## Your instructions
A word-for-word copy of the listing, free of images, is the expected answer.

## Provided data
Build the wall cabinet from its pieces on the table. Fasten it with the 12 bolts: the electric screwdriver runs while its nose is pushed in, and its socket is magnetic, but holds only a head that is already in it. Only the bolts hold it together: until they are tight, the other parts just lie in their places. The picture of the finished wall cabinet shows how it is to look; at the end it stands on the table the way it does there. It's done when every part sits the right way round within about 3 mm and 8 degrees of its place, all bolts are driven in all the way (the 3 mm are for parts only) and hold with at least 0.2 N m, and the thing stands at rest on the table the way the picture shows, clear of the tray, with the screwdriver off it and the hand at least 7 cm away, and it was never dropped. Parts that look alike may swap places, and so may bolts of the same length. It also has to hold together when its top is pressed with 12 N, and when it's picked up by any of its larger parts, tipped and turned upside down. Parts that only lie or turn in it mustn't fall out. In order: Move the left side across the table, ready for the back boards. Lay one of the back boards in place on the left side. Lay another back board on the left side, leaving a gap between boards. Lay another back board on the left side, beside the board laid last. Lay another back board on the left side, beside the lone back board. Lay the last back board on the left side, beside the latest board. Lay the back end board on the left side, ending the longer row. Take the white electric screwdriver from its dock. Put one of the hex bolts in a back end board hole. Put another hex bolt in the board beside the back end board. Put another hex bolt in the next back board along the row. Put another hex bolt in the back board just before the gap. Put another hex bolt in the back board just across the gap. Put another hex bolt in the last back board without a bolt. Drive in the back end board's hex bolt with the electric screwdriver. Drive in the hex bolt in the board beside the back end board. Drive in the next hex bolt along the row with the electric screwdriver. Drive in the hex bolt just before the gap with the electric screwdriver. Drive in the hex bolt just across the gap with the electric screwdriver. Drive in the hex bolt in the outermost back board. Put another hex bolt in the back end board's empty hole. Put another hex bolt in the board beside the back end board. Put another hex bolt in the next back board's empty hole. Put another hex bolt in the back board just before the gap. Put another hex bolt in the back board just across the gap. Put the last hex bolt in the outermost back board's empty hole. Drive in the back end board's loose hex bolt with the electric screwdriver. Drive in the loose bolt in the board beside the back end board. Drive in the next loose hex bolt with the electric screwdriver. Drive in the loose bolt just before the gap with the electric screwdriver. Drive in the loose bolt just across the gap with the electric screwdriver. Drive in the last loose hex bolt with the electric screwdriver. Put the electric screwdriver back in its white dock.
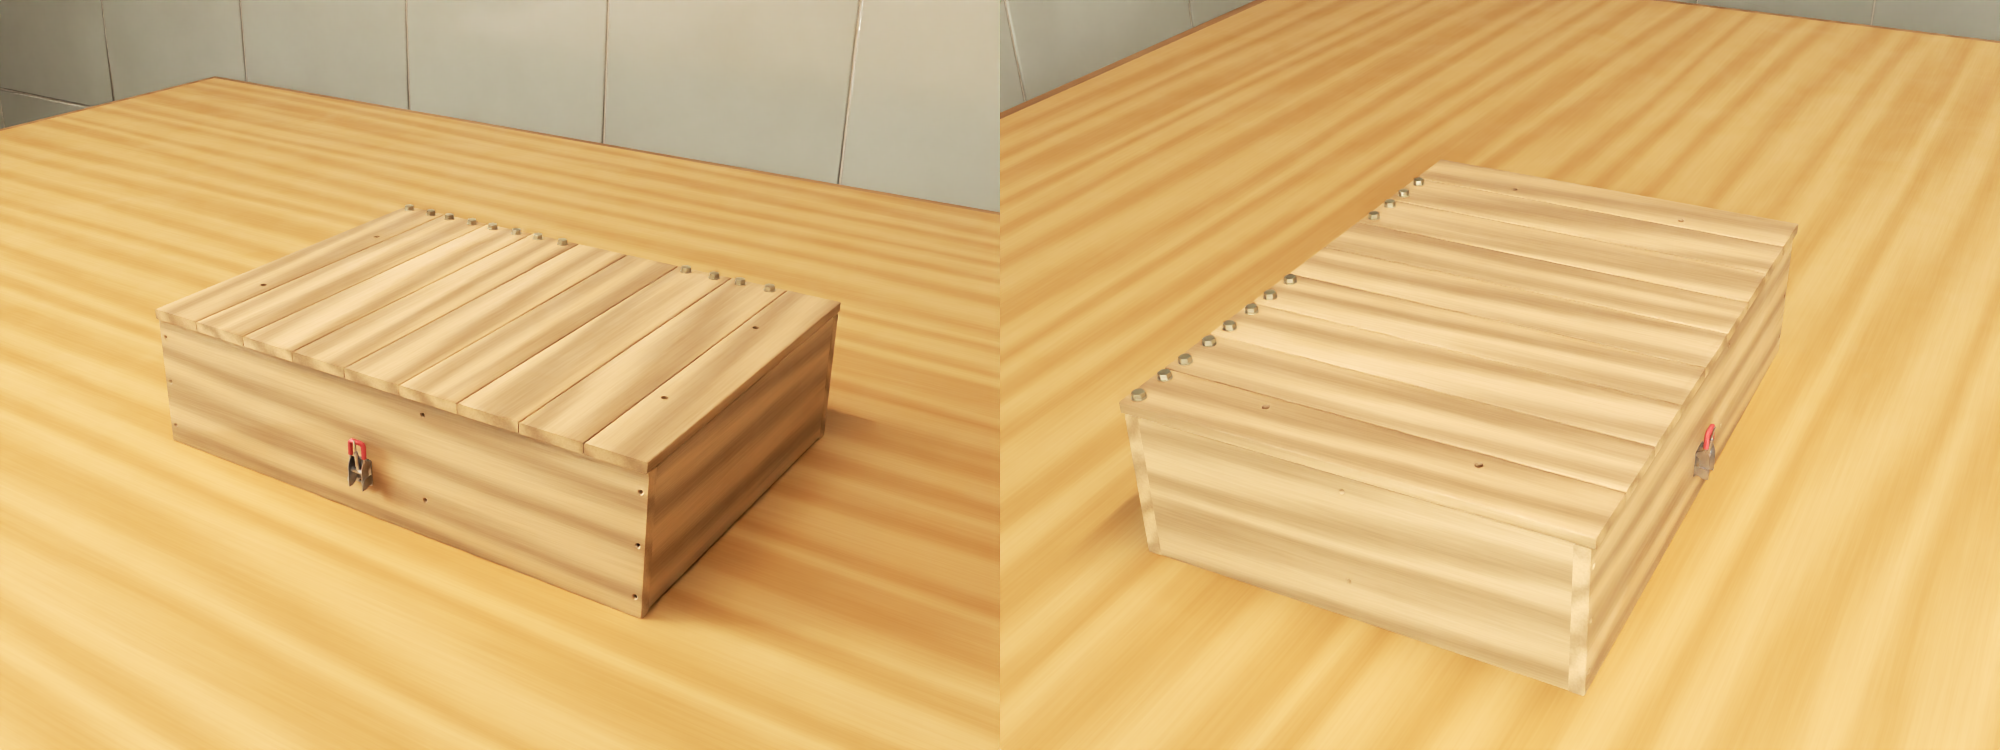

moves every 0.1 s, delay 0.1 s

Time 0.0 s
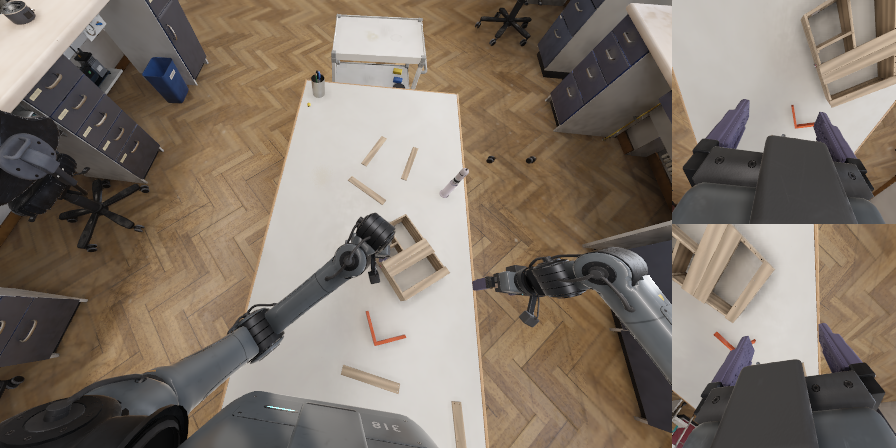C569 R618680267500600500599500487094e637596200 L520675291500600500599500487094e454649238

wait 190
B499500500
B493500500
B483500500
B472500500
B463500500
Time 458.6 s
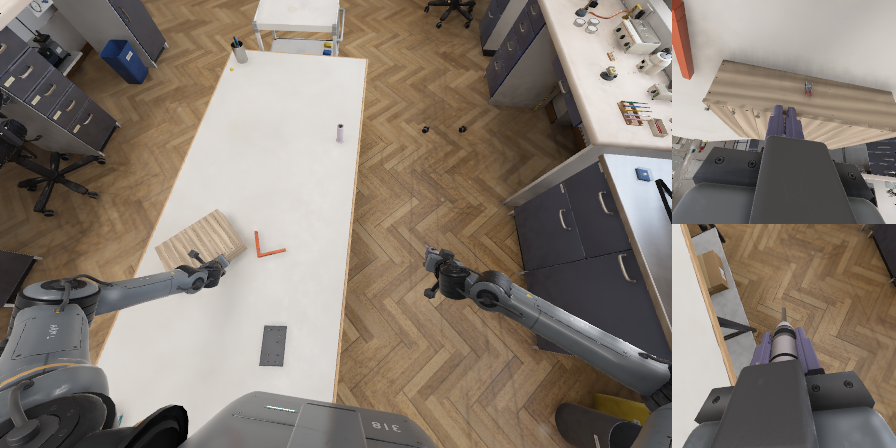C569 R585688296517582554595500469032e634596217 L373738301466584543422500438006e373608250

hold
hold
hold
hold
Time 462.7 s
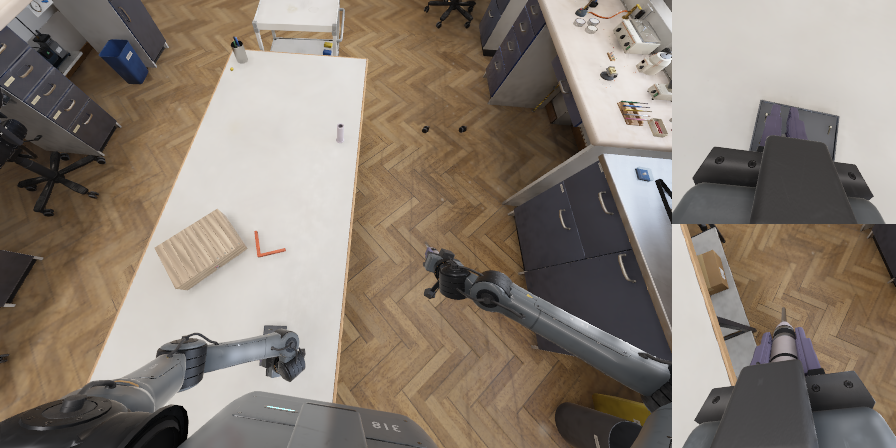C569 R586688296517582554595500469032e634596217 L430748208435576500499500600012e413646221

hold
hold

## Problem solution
Build the wall cabinet from its pieces on the table. Fasten it with the 12 bolts: the electric screwdriver runs while its nose is pushed in, and its socket is magnetic, but holds only a head that is already in it. Only the bolts hold it together: until they are tight, the other parts just lie in their places. The picture of the finished wall cabinet shows how it is to look; at the end it stands on the table the way it does there. It's done when every part sits the right way round within about 3 mm and 8 degrees of its place, all bolts are driven in all the way (the 3 mm are for parts only) and hold with at least 0.2 N m, and the thing stands at rest on the table the way the picture shows, clear of the tray, with the screwdriver off it and the hand at least 7 cm away, and it was never dropped. Parts that look alike may swap places, and so may bolts of the same length. It also has to hold together when its top is pressed with 12 N, and when it's picked up by any of its larger parts, tipped and turned upside down. Parts that only lie or turn in it mustn't fall out. In order: Move the left side across the table, ready for the back boards. Lay one of the back boards in place on the left side. Lay another back board on the left side, leaving a gap between boards. Lay another back board on the left side, beside the board laid last. Lay another back board on the left side, beside the lone back board. Lay the last back board on the left side, beside the latest board. Lay the back end board on the left side, ending the longer row. Take the white electric screwdriver from its dock. Put one of the hex bolts in a back end board hole. Put another hex bolt in the board beside the back end board. Put another hex bolt in the next back board along the row. Put another hex bolt in the back board just before the gap. Put another hex bolt in the back board just across the gap. Put another hex bolt in the last back board without a bolt. Drive in the back end board's hex bolt with the electric screwdriver. Drive in the hex bolt in the board beside the back end board. Drive in the next hex bolt along the row with the electric screwdriver. Drive in the hex bolt just before the gap with the electric screwdriver. Drive in the hex bolt just across the gap with the electric screwdriver. Drive in the hex bolt in the outermost back board. Put another hex bolt in the back end board's empty hole. Put another hex bolt in the board beside the back end board. Put another hex bolt in the next back board's empty hole. Put another hex bolt in the back board just before the gap. Put another hex bolt in the back board just across the gap. Put the last hex bolt in the outermost back board's empty hole. Drive in the back end board's loose hex bolt with the electric screwdriver. Drive in the loose bolt in the board beside the back end board. Drive in the next loose hex bolt with the electric screwdriver. Drive in the loose bolt just before the gap with the electric screwdriver. Drive in the loose bolt just across the gap with the electric screwdriver. Drive in the last loose hex bolt with the electric screwdriver. Put the electric screwdriver back in its white dock.

moves every 0.1 s, delay 0.1 s

Time 0.0 s
C569 R618680267500600500599500487094e637596200 L520675291500600500599500487094e454649238

wait 190
B499500500
B493500500
B483500500
B472500500
B463500500
Time 458.6 s
C569 R585688296517582554595500469032e634596217 L373738301466584543422500438006e373608250

hold
hold
hold
hold
Time 462.7 s
C569 R586688296517582554595500469032e634596217 L430748208435576500499500600012e413646221

hold
hold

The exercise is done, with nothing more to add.